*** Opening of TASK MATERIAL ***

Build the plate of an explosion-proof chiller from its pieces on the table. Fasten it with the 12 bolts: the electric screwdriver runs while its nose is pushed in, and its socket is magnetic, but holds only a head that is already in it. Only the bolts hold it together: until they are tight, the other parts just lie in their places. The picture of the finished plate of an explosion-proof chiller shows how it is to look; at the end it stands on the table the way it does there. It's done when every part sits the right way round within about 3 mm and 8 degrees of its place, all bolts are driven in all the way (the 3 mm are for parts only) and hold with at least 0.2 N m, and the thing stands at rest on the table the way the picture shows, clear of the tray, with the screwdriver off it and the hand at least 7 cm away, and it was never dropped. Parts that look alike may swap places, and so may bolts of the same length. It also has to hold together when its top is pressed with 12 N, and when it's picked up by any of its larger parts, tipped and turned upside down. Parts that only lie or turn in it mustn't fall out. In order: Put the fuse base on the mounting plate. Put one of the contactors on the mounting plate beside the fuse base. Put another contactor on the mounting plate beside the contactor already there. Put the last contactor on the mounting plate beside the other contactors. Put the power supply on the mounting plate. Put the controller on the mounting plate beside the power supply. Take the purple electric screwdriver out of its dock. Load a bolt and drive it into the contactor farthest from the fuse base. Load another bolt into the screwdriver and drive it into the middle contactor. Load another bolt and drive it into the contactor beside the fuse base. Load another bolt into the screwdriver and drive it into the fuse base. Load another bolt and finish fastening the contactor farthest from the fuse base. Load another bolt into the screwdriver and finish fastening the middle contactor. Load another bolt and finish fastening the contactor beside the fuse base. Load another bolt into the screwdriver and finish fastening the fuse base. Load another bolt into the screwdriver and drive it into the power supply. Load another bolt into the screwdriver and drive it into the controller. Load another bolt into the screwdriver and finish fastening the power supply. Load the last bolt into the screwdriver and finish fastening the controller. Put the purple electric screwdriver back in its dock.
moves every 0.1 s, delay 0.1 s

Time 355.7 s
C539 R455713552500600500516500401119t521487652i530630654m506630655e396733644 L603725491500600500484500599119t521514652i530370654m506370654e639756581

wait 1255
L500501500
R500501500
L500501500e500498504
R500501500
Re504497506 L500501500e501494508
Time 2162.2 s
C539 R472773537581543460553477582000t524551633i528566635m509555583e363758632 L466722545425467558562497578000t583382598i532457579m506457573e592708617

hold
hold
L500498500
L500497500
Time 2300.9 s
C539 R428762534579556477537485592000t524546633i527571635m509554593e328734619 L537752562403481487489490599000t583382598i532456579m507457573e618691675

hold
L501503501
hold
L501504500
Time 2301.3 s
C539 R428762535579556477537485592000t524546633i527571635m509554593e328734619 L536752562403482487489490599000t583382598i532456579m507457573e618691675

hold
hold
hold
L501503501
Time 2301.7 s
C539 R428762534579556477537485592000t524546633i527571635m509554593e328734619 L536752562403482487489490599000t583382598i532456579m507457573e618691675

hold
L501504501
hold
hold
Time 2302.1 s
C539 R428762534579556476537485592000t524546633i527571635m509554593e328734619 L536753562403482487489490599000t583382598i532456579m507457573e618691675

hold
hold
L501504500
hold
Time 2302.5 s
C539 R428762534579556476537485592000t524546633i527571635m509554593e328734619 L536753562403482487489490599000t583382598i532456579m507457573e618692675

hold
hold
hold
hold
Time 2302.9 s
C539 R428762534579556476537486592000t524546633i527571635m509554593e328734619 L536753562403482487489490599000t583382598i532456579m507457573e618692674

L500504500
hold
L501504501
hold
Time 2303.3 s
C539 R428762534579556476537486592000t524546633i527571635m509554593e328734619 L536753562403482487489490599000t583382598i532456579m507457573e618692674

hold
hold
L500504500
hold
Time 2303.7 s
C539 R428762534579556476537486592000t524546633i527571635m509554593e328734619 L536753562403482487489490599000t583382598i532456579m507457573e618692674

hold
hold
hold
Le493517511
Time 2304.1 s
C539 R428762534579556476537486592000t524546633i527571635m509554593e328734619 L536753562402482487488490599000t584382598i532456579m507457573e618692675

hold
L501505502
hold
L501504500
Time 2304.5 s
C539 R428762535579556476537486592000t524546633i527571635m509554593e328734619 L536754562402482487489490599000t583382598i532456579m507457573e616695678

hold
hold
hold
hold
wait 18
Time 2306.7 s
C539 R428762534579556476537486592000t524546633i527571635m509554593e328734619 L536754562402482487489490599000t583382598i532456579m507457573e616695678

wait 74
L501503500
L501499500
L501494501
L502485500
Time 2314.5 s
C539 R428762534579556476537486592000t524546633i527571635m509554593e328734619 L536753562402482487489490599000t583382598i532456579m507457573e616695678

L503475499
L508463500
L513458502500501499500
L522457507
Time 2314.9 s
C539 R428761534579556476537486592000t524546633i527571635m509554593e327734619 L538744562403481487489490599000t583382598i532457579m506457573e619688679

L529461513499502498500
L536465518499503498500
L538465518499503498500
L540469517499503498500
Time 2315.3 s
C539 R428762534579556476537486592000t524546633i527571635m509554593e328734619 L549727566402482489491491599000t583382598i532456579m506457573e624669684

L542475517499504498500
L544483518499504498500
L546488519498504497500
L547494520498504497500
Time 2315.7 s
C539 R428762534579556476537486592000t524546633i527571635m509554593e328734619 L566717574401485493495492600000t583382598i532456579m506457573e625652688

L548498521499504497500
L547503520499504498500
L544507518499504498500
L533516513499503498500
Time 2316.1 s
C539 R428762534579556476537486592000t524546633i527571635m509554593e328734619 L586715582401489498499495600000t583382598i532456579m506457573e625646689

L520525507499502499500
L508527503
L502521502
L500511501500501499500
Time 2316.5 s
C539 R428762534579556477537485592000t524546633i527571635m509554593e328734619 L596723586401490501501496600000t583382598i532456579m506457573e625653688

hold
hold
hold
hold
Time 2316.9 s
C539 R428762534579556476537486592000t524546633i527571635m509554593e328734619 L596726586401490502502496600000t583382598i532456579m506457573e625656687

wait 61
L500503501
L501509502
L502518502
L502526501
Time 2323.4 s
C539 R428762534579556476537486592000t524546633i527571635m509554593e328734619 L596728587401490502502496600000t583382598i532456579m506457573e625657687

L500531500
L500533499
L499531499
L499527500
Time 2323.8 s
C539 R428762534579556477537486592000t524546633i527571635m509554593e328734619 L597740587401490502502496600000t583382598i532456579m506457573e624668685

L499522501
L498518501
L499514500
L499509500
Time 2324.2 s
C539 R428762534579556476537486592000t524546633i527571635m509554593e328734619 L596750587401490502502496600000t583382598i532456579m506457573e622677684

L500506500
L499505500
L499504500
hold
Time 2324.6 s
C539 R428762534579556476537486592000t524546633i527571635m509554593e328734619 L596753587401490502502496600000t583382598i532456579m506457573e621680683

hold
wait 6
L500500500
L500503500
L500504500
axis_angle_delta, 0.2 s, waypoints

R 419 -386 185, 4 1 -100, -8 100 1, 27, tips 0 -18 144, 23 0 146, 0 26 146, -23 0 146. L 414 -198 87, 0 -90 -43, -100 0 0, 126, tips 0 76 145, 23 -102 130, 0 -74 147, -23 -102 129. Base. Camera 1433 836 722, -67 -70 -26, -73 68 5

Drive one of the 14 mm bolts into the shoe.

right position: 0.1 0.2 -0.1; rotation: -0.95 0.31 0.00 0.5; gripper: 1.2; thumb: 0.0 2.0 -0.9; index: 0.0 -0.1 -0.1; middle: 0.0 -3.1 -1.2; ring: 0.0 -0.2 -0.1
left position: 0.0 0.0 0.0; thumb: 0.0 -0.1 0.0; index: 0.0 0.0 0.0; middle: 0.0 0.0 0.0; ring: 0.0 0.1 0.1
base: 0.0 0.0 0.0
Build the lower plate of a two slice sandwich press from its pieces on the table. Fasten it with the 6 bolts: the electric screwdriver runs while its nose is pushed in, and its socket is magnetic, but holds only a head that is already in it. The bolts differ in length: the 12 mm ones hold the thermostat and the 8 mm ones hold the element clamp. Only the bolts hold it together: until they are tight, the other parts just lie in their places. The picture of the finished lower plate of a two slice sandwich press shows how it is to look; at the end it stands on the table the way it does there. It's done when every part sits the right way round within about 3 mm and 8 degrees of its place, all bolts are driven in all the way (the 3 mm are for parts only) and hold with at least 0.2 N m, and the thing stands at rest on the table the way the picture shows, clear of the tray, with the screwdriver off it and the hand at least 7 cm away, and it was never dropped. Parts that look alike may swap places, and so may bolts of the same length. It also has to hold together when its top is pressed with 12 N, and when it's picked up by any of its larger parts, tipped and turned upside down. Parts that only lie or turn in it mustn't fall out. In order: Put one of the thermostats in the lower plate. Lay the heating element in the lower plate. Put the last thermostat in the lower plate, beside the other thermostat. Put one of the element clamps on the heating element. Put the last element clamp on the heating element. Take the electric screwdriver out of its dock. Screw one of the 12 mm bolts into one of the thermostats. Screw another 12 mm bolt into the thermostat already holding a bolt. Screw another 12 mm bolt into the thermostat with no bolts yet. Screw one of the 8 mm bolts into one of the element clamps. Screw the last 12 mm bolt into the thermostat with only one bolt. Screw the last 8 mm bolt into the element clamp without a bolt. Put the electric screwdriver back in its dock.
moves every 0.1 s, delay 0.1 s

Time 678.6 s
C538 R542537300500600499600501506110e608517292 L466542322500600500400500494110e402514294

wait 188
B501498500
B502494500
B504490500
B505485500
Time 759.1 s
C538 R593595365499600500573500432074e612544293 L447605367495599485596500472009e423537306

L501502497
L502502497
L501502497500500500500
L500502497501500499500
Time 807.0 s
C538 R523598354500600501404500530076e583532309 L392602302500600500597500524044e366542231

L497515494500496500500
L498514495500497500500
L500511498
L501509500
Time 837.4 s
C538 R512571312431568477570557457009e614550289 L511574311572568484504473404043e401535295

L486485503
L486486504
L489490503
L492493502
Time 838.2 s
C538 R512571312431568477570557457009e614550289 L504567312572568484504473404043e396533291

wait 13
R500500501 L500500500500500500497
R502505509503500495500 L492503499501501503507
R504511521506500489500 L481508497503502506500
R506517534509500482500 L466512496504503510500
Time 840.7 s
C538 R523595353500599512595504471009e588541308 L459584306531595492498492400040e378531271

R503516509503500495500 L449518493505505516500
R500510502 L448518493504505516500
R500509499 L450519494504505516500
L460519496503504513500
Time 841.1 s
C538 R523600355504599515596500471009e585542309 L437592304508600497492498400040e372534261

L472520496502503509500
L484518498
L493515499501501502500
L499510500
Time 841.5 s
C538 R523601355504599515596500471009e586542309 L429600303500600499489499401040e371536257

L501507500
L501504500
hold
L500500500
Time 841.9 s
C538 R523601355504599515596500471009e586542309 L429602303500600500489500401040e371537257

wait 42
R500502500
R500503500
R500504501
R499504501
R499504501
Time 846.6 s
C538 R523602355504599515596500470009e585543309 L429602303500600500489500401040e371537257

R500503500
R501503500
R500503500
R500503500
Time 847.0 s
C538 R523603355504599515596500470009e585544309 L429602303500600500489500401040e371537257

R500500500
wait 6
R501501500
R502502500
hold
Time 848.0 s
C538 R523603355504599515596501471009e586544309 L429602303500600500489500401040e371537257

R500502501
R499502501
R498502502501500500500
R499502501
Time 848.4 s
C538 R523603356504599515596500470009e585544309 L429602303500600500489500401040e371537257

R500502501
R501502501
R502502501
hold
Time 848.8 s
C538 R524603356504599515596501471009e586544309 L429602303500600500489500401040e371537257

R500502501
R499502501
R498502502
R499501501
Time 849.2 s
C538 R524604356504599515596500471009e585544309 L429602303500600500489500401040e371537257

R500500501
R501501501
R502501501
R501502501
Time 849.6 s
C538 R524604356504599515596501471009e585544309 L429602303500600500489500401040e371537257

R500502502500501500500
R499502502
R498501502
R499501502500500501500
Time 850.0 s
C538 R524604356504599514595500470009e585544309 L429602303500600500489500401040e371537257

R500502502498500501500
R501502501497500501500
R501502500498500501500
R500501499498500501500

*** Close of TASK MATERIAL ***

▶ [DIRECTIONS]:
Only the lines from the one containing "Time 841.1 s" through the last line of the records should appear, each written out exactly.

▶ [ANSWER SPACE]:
Time 841.1 s
C538 R523600355504599515596500471009e585542309 L437592304508600497492498400040e372534261

L472520496502503509500
L484518498
L493515499501501502500
L499510500
Time 841.5 s
C538 R523601355504599515596500471009e586542309 L429600303500600499489499401040e371536257

L501507500
L501504500
hold
L500500500
Time 841.9 s
C538 R523601355504599515596500471009e586542309 L429602303500600500489500401040e371537257

wait 42
R500502500
R500503500
R500504501
R499504501
R499504501
Time 846.6 s
C538 R523602355504599515596500470009e585543309 L429602303500600500489500401040e371537257

R500503500
R501503500
R500503500
R500503500
Time 847.0 s
C538 R523603355504599515596500470009e585544309 L429602303500600500489500401040e371537257

R500500500
wait 6
R501501500
R502502500
hold
Time 848.0 s
C538 R523603355504599515596501471009e586544309 L429602303500600500489500401040e371537257

R500502501
R499502501
R498502502501500500500
R499502501
Time 848.4 s
C538 R523603356504599515596500470009e585544309 L429602303500600500489500401040e371537257

R500502501
R501502501
R502502501
hold
Time 848.8 s
C538 R524603356504599515596501471009e586544309 L429602303500600500489500401040e371537257

R500502501
R499502501
R498502502
R499501501
Time 849.2 s
C538 R524604356504599515596500471009e585544309 L429602303500600500489500401040e371537257

R500500501
R501501501
R502501501
R501502501
Time 849.6 s
C538 R524604356504599515596501471009e585544309 L429602303500600500489500401040e371537257

R500502502500501500500
R499502502
R498501502
R499501502500500501500
Time 850.0 s
C538 R524604356504599514595500470009e585544309 L429602303500600500489500401040e371537257

R500502502498500501500
R501502501497500501500
R501502500498500501500
R500501499498500501500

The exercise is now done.